When a medicine is not profitable to produce anymore, many manufacturers register a new drug to produce. At registration, manufacturers can get a price with high margins so that even if there is no increase over the short-to-medium term, they can make a profit. Thus, many first-generation drugs have stopped being made and instead manufacturers have gone on to produce second and third-generation medicines, which are more expensive. These new drugs can have prices that are ten-times higher than the original first-generation medicine. Again, the burden of this falls on the consumer whose out-of-pocket expenditure rises.
In addition to the costs to the general population, there is also a negative consequence to the economy and to public health because many multinational companies (MNCs) have exited the Pakistani market. Since there is no research and development of drugs in Pakistan, all new products are brought into the health system through MNCs who develop new medicines elsewhere. MNCs also have higher standards than local firms and invest heavily in developing human capital through trainings. This has a positive spillover in the local industry as pharmacists who are trained in these firms then go on to improve the quality of medicines being produced locally. Thus, the exit of MNCs, in addition to the economic costs of disinvestment, also leads to negative consequences on public health through other means.

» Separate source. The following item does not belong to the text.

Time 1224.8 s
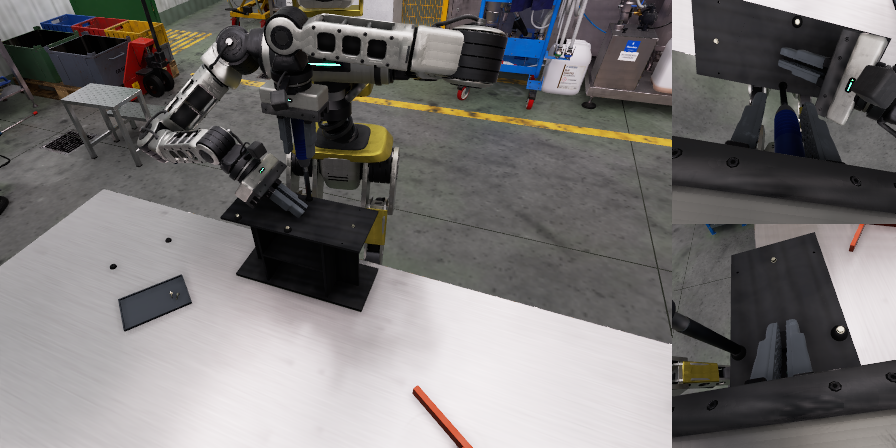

There appears to be a surprisingly effective political consensus on keeping medicine prices suppressed, and to which citizens hold governments accountable. Even prices that were raised through the proper mechanism, as defined in the pricing policy, have been criticized. However, given the issues I have described above, this consensus is misplaced because it misses out on the more important goal of access to medicines. Focusing only on affordability has the negative, and hugely important, consequence of unavailability of key medicines and in turn affects public health.
There is an urgent need to decontrol prices for non-essential medicines. With more than 750 manufacturers, there is sufficient competition in the industry to ensure that no one increases prices astronomically. In fact, one manufacturer told me that before the devaluation hit them, they used to sell 70% of their medicines below the notified maximum retail price.

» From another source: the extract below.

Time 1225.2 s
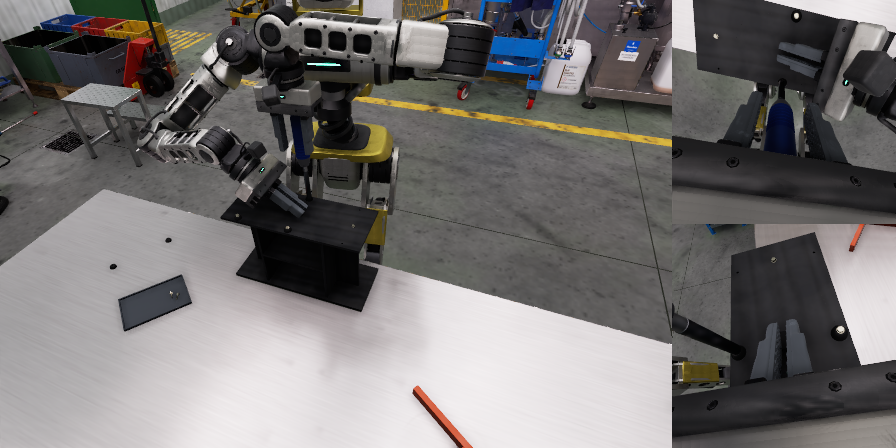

The state can, however, rationally control prices of essential drugs. This will ensure that medicines which are prioritized will not have prices spiraling out of control.

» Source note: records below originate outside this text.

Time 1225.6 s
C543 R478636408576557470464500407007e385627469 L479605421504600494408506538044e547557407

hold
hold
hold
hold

More importantly, I would argue there needs to be a shift in the current political consensus. Instead of keeping prices in check, access to affordable medicines should be made through the existing government (primary, secondary and tertiary) healthcare system. Provincial governments already do this at scale and this can be improved and expanded.
Finally, in the medium term there also needs to be a concerted effort by the state to incentivize the production of pharmaceutical raw materials within Pakistan. Not only will this help reduce the trade deficit, it will also reduce the exposure of prices to fluctuations in the currency market, create jobs, and spur economic growth.
Disclaimer: This blog is an output of a research programme (SOAS-ACE) funded by UK Aid from the UK government. The views presented in this blog are those of the author and do not necessarily represent the views of the UK Government’s official policies.